Alors que cet article 1er réaffirme l’attachement de la Nation à un système de retraite par répartition, l’ensemble des articles qui suivent, et singulièrement l’article 3, conduisent à mettre en œuvre un changement majeur, à peine dissimulé : celui du basculement d’un système à prestations définies vers un système à cotisations définies.
Or les régimes à cotisations définies ne garantissent pas aux salariés un niveau de pensions une fois atteint l’âge de la retraite. Le montant de la pension constitue la première variable d’ajustement qui permet aux responsables publics de les augmenter ou, plus souvent, de les réduire, en général dans le but de diminuer les dépenses publiques.
L’équation est alors claire : quand les retraités deviennent nombreux, vivent plus longtemps et que le montant des retraites représente une part trop grande de la dépense sociale et publique, la réduction de cette dernière passe par une réduction des pensions.
À rebours de cette logique financière, notre système de protection sociale et le régime de base obligatoire de la sécurité sociale se sont constitués sur l’idée qu’il fallait impérativement que les salariés, en débutant leur carrière professionnelle, aient la garantie de pouvoir disposer d’une retraite minimum.
Or l’article 3 du présent projet de loi autorise explicitement le comité de suivi à proposer la réduction des pensions ; il est, d’ailleurs, précisé que celle-ci doit être limitée. Alors que nos concitoyens sont de plus en plus nombreux à s’inquiéter d’être privés du droit à bénéficier, comme nous demain et comme nos anciens hier, d’une retraite collective et solidaire, le signal envoyé par cet article 3 est anxiogène.

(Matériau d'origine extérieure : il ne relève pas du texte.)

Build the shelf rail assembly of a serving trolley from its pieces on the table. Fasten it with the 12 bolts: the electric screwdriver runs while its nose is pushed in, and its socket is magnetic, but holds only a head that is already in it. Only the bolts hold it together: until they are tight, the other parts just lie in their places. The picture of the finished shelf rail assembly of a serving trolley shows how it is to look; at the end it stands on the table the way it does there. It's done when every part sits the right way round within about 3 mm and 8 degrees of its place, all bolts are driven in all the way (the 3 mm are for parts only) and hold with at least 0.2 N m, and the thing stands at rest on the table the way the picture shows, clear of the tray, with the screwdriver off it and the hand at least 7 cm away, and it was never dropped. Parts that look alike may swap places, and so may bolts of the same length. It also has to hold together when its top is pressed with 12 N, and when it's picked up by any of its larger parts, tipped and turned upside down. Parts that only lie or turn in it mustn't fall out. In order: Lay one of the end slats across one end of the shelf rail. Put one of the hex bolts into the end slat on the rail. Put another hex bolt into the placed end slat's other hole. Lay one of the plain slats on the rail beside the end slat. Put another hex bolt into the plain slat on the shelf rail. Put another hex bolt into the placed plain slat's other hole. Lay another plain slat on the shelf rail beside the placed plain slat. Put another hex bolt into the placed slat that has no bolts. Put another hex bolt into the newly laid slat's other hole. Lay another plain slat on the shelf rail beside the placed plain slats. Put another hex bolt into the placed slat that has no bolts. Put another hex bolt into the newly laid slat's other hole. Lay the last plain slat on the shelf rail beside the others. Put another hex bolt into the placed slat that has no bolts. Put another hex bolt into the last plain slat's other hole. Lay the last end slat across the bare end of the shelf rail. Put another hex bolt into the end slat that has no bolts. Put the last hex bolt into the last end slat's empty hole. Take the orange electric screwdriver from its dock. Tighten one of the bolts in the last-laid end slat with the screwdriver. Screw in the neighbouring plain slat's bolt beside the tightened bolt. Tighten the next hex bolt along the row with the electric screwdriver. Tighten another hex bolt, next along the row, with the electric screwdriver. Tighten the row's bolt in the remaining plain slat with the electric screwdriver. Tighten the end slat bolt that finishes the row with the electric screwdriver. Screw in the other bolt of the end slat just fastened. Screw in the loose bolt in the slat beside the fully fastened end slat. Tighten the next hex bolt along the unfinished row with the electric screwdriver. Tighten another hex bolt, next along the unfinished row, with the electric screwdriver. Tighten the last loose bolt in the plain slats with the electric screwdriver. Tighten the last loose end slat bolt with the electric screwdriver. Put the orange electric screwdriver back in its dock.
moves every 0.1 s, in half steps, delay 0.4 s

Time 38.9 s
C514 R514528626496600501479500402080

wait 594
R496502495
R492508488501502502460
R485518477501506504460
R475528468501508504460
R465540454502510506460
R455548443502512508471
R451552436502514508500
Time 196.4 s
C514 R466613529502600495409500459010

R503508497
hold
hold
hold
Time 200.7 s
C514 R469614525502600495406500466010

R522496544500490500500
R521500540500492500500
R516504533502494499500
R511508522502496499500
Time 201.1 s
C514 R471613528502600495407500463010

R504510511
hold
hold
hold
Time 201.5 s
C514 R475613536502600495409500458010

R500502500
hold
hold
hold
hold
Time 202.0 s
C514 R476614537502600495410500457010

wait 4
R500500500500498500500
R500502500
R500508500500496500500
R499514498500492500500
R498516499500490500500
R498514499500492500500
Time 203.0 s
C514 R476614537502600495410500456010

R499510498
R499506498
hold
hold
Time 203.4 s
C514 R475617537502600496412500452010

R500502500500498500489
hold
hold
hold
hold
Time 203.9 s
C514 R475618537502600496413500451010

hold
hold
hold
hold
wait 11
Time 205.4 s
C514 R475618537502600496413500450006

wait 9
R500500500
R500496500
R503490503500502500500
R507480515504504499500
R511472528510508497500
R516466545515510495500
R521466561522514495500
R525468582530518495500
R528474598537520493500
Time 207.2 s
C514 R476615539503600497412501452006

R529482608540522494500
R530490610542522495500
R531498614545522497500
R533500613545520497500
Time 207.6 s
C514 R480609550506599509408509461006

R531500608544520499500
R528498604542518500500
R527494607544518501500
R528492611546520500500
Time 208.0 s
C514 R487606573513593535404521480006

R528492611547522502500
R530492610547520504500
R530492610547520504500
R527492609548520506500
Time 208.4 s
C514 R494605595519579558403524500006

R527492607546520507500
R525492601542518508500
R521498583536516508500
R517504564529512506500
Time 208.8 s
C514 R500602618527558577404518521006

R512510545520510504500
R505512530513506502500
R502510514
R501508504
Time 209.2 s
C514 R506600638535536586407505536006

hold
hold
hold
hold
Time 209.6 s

Qui plus est, si en vertu de cet article 3 les pensions peuvent être réduites, l’augmentation des cotisations sociales notamment celles qui sont supportées par les employeurs, apparaît comme une solution marginale. De toute évidence, ce n’est pas la solution que votre gouvernement privilégie puisque la faible hausse de cotisations patronales est aujourd’hui immédiatement compensée par une baisse significative du financement de la branche famille.
Madame la ministre, lors de l’examen du texte à l’Assemblée nationale, vous avez, sans réelle explication, donné un avis défavorable à cette proposition d’amendement. Si le député Michel Issindou a, quant à lui, répondu à nos collègues du groupe GDR, sa réponse nous inquiète plus qu’elle ne nous rassure. En effet, selon lui, l’article 3 constitue « un principe de tunnel, qui ne fait pas de notre système un système à cotisations définies, puisque les recommandations du comité de suivi ne s’imposent pas au Gouvernement ni au Parlement ». Pour autant, il n’a pas exclu que les propositions du comité puissent aller dans ce sens, et pour cause !
Tout converge vers un possible basculement du système. Pour reprendre l’expression de notre collègue député, le bout du « tunnel » nous inquiète. C’est la raison pour laquelle il nous semble souhaitable que l’article 1er définisse le type de système de retraites par répartition que nous voulons pour notre pays, à savoir un régime à prestations définies.